D. Eris - This is an interesting time!
About a year or so before the last election I couldn't see how the current two parties would survive it, no matter who 'won'. The divisive nature of the campaigns had made it apparent that a core faction had taken control of the Democratic Party and that the Republican Party did none of the things it said it would do. Republicans can't attract people because of how much they haven't done when in power... tax relief is one thing, but smaller government and less intrusive government have not only been put by the wayside, but actually gone against by those Republicans who have been elected. Now those 'Progressive' Republicans are no different than 'Moderate' Democrats, save on the issues they moralize over and want to regulate.
It is that move to regulate, expand bureaucracy, increase government, decrease liberty... that can't get many people outside of DC to their side... D or R. That ever growing cadre that expanded from near 30% in 1964 to 49% in 2008 that don't vote in Presidential election years - that is the largest faction in US politics and it sees no reason to vote. When they come out, in any percentage above 10% (5% of the overall electorate) the entire establishment can and will be shaken.

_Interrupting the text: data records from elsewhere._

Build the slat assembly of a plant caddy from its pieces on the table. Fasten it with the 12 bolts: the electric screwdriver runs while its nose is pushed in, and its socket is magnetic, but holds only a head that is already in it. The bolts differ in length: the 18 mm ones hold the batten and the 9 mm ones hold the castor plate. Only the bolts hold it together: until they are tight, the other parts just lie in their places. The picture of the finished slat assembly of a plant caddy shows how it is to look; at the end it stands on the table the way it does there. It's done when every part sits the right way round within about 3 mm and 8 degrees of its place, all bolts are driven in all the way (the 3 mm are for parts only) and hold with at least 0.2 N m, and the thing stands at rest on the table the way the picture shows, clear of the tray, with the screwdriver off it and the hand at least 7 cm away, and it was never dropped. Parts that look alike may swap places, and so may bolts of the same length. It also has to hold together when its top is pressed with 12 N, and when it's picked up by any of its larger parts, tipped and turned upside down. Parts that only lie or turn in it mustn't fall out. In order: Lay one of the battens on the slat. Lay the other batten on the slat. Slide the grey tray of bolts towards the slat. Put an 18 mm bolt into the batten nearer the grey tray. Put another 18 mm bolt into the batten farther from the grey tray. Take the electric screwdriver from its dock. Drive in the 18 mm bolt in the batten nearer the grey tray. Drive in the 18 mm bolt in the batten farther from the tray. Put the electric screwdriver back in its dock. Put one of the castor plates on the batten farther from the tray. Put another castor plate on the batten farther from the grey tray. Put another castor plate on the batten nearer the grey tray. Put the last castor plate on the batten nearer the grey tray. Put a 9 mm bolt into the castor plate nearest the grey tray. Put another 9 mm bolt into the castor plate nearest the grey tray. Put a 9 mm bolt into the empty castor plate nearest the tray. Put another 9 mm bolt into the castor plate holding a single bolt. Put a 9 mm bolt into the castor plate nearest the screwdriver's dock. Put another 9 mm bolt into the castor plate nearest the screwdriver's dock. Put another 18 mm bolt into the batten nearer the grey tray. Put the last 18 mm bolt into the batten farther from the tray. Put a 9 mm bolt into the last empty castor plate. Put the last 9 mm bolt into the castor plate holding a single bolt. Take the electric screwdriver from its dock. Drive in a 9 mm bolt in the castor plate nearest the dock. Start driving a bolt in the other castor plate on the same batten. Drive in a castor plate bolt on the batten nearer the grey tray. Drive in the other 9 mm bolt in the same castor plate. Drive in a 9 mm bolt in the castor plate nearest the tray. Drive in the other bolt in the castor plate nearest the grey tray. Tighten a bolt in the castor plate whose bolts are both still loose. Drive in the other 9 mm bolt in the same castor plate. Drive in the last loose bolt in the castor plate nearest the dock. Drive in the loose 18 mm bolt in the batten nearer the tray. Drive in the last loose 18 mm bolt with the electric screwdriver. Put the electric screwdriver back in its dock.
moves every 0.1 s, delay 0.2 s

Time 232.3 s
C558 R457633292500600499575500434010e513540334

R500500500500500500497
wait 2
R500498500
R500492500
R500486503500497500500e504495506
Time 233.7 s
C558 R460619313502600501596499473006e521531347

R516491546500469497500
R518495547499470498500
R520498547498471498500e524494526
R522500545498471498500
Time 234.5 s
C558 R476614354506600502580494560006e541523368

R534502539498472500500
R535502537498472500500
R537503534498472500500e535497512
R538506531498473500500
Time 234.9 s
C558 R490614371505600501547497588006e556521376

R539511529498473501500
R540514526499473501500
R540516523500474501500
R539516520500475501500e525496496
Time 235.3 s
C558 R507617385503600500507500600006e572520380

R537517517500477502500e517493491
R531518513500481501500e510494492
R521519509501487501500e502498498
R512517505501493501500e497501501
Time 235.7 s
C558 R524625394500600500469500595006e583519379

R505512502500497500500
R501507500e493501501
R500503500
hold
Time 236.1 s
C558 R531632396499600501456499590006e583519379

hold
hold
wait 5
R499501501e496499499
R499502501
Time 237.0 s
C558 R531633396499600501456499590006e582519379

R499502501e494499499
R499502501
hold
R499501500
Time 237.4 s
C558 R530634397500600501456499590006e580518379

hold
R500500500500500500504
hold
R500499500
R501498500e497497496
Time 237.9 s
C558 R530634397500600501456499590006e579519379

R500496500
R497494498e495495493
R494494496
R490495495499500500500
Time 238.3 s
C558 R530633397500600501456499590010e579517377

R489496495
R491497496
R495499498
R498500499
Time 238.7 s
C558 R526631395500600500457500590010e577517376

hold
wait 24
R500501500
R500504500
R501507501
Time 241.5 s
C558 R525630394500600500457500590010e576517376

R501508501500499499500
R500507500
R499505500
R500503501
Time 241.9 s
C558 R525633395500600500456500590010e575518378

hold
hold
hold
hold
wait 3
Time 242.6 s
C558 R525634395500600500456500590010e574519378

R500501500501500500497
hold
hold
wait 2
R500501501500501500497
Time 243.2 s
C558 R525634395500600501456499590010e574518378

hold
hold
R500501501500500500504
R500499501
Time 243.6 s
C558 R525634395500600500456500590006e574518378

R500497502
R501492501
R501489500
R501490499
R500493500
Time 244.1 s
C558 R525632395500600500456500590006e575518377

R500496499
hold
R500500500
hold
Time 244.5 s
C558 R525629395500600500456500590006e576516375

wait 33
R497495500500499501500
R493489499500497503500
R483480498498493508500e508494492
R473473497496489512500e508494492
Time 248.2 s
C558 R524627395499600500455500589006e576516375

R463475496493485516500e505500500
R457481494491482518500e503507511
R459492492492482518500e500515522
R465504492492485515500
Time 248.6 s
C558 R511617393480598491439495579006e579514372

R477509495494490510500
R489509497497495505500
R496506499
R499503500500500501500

A third party or even coherent voting bloc movement changes the two-party equation and makes it the third group that makes 'kings'. And anything over 20% of that non-voting group (10% overall) starts to kill one of the two existing parties. The anti-spend,anti-tax, anti-bureaucrat movement is starting... these ALWAYS start civil. Those in power make it uncivil and they pay for it... usually in blood. I don't want it to come to that, but seeing the tone deaf leadership of the two parties, I do see Iron Times ahead.